乐清和感到有点奇怪,电报是谁打来的?他随手拿起了电报,问:“夫人呢?”

总管躬身回答:“夫人一进来,就直向楼上的卧室去了,现在还留在卧室中!”

乐清和的面肉,不由自主,抽搐了两下,不过这种情形,是不会有什么人注意的,他看起来还是那样文雅,令人油然生敬。

方婉仪在卧室中,乐清和又不由自主干咽了一下,这幢房子,那间卧室,对方婉仪来说,一定有着太多的回忆。
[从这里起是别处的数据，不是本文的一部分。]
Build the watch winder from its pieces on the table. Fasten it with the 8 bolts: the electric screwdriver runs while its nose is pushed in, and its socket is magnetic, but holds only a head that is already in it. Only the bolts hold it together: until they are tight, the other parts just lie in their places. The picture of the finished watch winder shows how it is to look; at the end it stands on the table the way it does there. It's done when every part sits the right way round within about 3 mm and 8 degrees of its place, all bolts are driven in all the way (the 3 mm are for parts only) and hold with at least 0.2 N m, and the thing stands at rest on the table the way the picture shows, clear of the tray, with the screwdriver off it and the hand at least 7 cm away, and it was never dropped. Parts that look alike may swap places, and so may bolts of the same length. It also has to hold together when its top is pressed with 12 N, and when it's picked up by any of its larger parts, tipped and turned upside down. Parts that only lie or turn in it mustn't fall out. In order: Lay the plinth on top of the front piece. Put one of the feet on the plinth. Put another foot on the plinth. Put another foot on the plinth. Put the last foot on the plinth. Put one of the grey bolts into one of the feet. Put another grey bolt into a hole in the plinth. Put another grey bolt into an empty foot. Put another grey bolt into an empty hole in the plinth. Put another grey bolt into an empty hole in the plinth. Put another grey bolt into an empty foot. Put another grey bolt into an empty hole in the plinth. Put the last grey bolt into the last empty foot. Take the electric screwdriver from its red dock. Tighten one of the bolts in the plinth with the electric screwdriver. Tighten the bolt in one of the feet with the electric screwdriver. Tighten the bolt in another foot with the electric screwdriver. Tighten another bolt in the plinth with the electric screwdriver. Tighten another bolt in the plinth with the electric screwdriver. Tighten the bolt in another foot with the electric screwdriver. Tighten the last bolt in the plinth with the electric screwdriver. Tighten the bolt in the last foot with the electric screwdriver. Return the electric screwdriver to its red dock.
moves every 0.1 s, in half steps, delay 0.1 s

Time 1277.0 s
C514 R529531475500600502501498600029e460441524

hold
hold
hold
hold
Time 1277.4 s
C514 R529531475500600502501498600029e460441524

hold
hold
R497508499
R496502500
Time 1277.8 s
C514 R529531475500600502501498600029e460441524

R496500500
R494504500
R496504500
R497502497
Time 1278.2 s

乐清和自然知道方婉仪和封白的关系。这时,他微微抬头向上,在想:方婉仪在卧房想什么呢?是在想她把她的处女之身,交给了封白的情形?

想到了这一点,乐清和心中的恨意更甚,在不知不觉之间,把手中的那封电报,捏成了一团,令得在一旁的总管吃了一惊:“先生,你还没拆这封电报!”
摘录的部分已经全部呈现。